The Connection Between PE and Erection Problems

PE and erectile dysfunction overlap far more than most people realize. In one large survey, 76% of men with PE also had some degree of erectile difficulty. The relationship runs in both directions. Men with erection problems often need more intense stimulation to get and stay hard, which pushes them past the ejaculatory threshold faster. Meanwhile, some men with PE unconsciously try to lower their arousal to last longer, which undermines their erections. Others report erection trouble simply because they lose firmness quickly after ejaculating early.

If you’re dealing with both, treating one often improves the other. Addressing erection confidence can reduce the frantic intensity that shortens your time, and gaining ejaculatory control removes the pressure that was undermining your erections in the first place.

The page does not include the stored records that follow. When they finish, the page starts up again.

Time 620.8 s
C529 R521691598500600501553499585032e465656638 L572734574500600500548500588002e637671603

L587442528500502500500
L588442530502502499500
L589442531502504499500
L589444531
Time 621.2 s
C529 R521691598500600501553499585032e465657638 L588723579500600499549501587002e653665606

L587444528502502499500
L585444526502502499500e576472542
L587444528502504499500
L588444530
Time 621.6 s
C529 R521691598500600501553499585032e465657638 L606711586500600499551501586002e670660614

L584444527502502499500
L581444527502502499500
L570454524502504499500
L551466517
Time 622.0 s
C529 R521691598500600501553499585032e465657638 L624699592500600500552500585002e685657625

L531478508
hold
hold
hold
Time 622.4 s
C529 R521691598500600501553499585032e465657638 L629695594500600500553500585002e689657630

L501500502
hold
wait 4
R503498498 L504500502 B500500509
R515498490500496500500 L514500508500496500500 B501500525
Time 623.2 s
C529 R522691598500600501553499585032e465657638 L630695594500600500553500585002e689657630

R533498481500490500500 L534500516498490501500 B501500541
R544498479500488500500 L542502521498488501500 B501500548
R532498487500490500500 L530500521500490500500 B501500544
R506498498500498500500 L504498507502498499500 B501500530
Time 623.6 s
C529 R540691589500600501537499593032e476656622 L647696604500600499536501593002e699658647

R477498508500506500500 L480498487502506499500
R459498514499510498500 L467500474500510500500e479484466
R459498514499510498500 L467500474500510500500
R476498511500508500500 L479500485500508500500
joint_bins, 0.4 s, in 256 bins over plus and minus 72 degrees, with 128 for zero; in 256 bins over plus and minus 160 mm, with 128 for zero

Putting a Strategy Together

The most effective approach combines methods rather than relying on just one. A reasonable starting point: practice stop-start or squeeze techniques on your own to build awareness of your arousal curve, begin daily pelvic floor exercises, and use a thicker or delay condom during partnered sex. If you want faster results, a topical numbing spray gives an immediate boost while the skill-based methods develop over weeks. For persistent PE that doesn’t respond to these, an SSRI prescription paired with behavioral work offers the strongest combined effect documented in research.

Consistency matters more than intensity. The pelvic floor studies ran for eight weeks. The behavioral techniques need repeated practice, not a single attempt. Most men see meaningful improvement within one to two months of regular effort, with gains continuing to build as the techniques become more automatic.